Les Attracteurs – parcours interactif (2015)
Photo: John K. Grande

Some of the sculptures are quietly sited, seemingly at random, in front of the Saint-Roch Church, and others are in Place de l’Université du Québec and in the beautiful public garden named in honour of Jean-Paul L’Allier (1938–2016), mayor of Quebec City from 1989 to 2005. The park is enjoyed by residents of, and visitors to, Quebec City. As public sculpture, Les Attracteurs invokes the reintegration of a human presence within the orchestrated nature design of Quartier Saint-Roch and Parc Jean-Paul-L’Allier. The park is a beautiful regenerative sanctuary in the urban context, a place for people to relax and engage with the variability of nature’s own designs in the urban context. The symmetry of the garden design is contrasted with the chance placement of the sculptural elements.

Du Bois attempts to create art that focuses on permacultural reintegration into the ecosystem and is likewise unobtrusive and user friendly. Despite the restricted space of the park, Du Bois’s exchanges with light and sound elements ultimately encourage visitors’ awareness of the environs. The way Du Bois transforms these urban/natural spaces verges on performance art.
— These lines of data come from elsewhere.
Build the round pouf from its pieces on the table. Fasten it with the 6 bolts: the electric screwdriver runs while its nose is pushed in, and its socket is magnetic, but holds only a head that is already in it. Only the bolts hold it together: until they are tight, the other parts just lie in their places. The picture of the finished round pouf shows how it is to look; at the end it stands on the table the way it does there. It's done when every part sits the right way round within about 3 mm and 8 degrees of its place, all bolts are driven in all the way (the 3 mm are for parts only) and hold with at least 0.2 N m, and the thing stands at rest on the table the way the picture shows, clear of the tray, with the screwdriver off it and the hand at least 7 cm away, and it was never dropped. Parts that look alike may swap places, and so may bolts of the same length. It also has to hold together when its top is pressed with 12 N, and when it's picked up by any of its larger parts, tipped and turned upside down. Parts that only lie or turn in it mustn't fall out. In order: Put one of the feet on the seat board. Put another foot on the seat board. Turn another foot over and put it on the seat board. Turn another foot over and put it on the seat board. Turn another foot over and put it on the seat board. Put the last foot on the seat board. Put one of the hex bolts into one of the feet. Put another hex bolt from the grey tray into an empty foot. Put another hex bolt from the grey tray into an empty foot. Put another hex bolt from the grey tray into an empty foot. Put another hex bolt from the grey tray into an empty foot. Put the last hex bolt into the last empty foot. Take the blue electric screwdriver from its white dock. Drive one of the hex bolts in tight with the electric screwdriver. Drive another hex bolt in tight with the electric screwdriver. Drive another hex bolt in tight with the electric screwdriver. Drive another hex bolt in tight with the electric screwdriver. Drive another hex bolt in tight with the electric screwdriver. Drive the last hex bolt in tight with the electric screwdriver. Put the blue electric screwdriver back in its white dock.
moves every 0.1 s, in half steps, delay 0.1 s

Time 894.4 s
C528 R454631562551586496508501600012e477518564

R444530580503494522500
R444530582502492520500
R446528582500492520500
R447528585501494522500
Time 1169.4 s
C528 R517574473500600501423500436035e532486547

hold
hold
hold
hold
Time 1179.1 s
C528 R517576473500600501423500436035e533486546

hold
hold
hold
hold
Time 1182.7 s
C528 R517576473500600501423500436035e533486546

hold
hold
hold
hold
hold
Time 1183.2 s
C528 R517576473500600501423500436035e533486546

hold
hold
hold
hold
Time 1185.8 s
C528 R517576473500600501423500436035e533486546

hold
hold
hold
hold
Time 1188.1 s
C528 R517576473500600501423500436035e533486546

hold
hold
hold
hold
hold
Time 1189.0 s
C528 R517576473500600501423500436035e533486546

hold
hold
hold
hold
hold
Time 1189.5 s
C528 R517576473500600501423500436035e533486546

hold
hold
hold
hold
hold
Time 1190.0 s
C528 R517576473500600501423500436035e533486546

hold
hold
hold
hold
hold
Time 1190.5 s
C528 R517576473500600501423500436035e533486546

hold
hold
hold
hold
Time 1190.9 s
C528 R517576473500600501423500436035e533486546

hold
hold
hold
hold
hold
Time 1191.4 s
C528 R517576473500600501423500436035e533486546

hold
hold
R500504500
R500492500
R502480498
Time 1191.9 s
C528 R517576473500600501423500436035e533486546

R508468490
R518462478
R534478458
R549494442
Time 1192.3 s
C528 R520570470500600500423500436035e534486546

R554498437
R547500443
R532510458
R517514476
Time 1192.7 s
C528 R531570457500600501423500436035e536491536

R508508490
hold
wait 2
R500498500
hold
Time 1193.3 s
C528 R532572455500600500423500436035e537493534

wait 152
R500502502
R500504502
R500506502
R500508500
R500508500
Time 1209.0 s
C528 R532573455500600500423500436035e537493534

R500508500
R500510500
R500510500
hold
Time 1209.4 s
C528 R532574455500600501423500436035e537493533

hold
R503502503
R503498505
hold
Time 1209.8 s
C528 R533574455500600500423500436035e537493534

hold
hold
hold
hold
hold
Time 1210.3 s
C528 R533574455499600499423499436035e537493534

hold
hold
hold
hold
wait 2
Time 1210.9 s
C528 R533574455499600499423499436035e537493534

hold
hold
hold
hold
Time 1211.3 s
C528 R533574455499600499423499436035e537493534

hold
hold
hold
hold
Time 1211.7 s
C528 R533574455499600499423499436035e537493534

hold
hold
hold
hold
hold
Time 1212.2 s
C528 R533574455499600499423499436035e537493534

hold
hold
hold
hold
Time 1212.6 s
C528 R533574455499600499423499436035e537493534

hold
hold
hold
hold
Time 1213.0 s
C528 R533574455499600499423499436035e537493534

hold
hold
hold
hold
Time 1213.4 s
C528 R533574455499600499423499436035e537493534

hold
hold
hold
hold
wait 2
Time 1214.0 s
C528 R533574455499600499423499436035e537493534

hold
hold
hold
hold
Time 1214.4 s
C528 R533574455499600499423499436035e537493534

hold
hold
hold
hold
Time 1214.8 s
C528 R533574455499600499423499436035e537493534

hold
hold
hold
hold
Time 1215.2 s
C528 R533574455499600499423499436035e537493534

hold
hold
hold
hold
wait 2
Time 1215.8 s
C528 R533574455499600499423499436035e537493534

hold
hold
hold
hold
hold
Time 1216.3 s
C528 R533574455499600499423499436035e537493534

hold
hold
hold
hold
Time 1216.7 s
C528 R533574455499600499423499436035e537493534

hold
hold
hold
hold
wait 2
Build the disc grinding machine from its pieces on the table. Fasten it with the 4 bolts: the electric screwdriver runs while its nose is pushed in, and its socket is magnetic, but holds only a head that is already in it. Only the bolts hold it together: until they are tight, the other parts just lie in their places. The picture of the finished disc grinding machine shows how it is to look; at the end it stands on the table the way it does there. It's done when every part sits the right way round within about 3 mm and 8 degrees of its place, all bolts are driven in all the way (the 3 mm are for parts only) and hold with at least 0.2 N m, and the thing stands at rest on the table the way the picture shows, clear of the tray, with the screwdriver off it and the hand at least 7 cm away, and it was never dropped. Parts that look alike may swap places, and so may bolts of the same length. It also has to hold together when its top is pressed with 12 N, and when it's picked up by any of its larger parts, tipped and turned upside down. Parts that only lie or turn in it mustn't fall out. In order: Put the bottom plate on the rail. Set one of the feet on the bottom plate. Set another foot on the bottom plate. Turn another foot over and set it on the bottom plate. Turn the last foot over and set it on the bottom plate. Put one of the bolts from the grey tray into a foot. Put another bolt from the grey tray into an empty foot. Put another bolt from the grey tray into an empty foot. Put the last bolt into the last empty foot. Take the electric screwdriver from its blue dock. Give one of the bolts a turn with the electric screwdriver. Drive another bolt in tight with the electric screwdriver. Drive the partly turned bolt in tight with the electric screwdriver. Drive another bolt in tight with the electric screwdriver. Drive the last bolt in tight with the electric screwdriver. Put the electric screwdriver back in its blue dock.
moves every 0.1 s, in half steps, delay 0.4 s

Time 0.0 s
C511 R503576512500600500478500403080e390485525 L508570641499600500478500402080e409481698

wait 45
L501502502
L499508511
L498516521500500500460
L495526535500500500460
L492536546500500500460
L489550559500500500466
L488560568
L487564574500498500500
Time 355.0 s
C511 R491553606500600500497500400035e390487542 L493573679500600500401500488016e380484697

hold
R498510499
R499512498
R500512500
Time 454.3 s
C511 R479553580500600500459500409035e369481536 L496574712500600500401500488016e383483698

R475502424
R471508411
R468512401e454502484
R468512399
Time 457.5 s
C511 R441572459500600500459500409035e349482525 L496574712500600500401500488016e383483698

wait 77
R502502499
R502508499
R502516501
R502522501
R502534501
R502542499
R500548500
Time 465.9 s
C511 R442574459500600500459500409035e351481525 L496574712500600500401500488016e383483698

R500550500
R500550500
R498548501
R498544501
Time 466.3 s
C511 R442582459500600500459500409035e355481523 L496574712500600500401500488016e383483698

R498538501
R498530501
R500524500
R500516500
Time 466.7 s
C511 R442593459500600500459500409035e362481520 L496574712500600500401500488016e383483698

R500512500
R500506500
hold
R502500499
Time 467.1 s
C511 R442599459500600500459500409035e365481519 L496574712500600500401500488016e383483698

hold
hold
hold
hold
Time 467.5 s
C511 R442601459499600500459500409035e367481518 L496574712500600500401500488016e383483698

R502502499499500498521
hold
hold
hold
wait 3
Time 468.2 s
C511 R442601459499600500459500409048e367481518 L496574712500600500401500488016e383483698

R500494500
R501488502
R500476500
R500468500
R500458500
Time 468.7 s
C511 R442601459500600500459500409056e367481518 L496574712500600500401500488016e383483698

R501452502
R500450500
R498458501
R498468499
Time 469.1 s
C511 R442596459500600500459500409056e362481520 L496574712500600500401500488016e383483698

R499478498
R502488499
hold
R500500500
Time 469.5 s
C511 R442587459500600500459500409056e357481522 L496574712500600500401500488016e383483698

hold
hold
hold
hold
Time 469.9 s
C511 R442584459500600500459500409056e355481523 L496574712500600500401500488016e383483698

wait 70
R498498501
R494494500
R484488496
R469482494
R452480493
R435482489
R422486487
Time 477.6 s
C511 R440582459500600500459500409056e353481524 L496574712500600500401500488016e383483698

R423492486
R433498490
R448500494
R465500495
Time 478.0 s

Amid the plants, flowers, and trees, Les Attracteurs generates an acoustic environment using a state-of-the-art connective aesthetics. With their original sound assemblage component designed by René Lussierseventeen of Du Bois’s thirty-six Attracteurs are interactive and reference this site in the district of Quebec City designated for new technologies. The sound compositions are activated as visitors approach a sculpture. The sounds that issue from the sculptures are surprising, involve chance, and conjure a sense of the mystery of nature–culture interchange. We feel that nature itself is a product of human perception in the way Du Bois’s thirty-six sculptures integrate as an ensemble in a response to the Quebec and Bas-Saint-Laurent bio-region.

Du Bois’s dialogue is intimate, without the sense of dominance that so many land artists have of taking over a place. His sensitivity to site and place is remarkably visionary. 

As a cultural component in an urban area, the sculptures, cast at the Atelier du bronze d’Inverness, in Inverness, Quebec, seem camouflaged, nearly invisible, but they nevertheless add a cultural aspect. In the Saint-Roch district, they exist as forms that reaffirm nature as source and provider. Each sculpture is unique, due to the nature of the lost-wax casting process. The variability of each form brings with it a craft aspect that personalizes the look of each element. Du Bois’s project is an incredibly successful integration of an artist’s vision in a public space, for in an age of coastal flooding and global warming, the sculptures are conceived less as objects than as procreative and interactive elements that enhance our awareness of space and of the immutability and phy­sics of place, all this in an age of new media, screen-bred imagery, and disconnected sensibilities.

As a project, Les Attracteurs began in 2010 as a proposal to the Ministry of Culture of Quebec and Quebec City’s “Art et design urbain – Saint-Roch technoculture” competition. Over the following five years, the project had considerable input from architects Diana Cardas and Pascal Gobeil, whose expertise contributed to the completion of this work of public art. The team that worked on Les Attracteurs was short-listed for Les Mérites d’architecture de la Ville de Québec award in 2016.

Du Bois’s dialogue is intimate, without the sense of dominance that so many land artists have of taking over a place. His sensitivity to site and place is remarkably visionary. The sound aspect is effective in its near- invisibility, sound art being one of the most active and vital areas in contemporary art. Lussier’s unique sound collage compositions provide a counterpoint to the physical site and the Les Attracteurs ensemble. This wonderful project, one artist’s response to global realities, was achieved through creative impulse and realized with aesthetic resolve: a new prototype for what public art is and can be!